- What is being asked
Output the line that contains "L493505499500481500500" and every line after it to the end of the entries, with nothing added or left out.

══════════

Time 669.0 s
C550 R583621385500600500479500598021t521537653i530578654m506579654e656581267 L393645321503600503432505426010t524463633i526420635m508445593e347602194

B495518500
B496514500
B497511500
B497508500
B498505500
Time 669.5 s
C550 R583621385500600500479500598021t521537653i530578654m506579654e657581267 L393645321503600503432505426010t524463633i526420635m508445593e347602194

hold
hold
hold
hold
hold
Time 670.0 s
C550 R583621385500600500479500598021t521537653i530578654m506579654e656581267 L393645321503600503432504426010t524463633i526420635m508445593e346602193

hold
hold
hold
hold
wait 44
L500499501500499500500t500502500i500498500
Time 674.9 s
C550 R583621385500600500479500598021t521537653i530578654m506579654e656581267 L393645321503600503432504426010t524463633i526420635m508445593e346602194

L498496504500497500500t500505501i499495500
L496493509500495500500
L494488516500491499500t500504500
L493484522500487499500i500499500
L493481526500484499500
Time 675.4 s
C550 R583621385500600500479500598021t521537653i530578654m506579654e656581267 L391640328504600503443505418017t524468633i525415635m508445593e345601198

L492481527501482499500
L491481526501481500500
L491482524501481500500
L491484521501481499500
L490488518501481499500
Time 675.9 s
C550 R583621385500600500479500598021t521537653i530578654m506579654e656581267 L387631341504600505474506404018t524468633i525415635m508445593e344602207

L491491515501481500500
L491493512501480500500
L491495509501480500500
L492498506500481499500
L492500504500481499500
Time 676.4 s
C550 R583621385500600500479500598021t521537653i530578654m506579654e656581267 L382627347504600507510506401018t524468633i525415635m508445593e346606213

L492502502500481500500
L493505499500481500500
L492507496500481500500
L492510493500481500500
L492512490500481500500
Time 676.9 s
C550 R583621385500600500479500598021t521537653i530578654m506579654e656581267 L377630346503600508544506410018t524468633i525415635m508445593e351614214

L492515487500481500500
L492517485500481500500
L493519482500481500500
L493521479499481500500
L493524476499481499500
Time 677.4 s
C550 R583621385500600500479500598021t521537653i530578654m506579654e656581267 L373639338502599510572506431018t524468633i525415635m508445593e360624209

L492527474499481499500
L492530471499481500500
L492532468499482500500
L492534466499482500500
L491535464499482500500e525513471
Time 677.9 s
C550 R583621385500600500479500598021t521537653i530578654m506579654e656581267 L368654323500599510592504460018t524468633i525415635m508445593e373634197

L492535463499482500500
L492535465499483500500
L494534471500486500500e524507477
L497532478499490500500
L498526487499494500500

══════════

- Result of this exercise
L493505499500481500500
L492507496500481500500
L492510493500481500500
L492512490500481500500
Time 676.9 s
C550 R583621385500600500479500598021t521537653i530578654m506579654e656581267 L377630346503600508544506410018t524468633i525415635m508445593e351614214

L492515487500481500500
L492517485500481500500
L493519482500481500500
L493521479499481500500
L493524476499481499500
Time 677.4 s
C550 R583621385500600500479500598021t521537653i530578654m506579654e656581267 L373639338502599510572506431018t524468633i525415635m508445593e360624209

L492527474499481499500
L492530471499481500500
L492532468499482500500
L492534466499482500500
L491535464499482500500e525513471
Time 677.9 s
C550 R583621385500600500479500598021t521537653i530578654m506579654e656581267 L368654323500599510592504460018t524468633i525415635m508445593e373634197

L492535463499482500500
L492535465499483500500
L494534471500486500500e524507477
L497532478499490500500
L498526487499494500500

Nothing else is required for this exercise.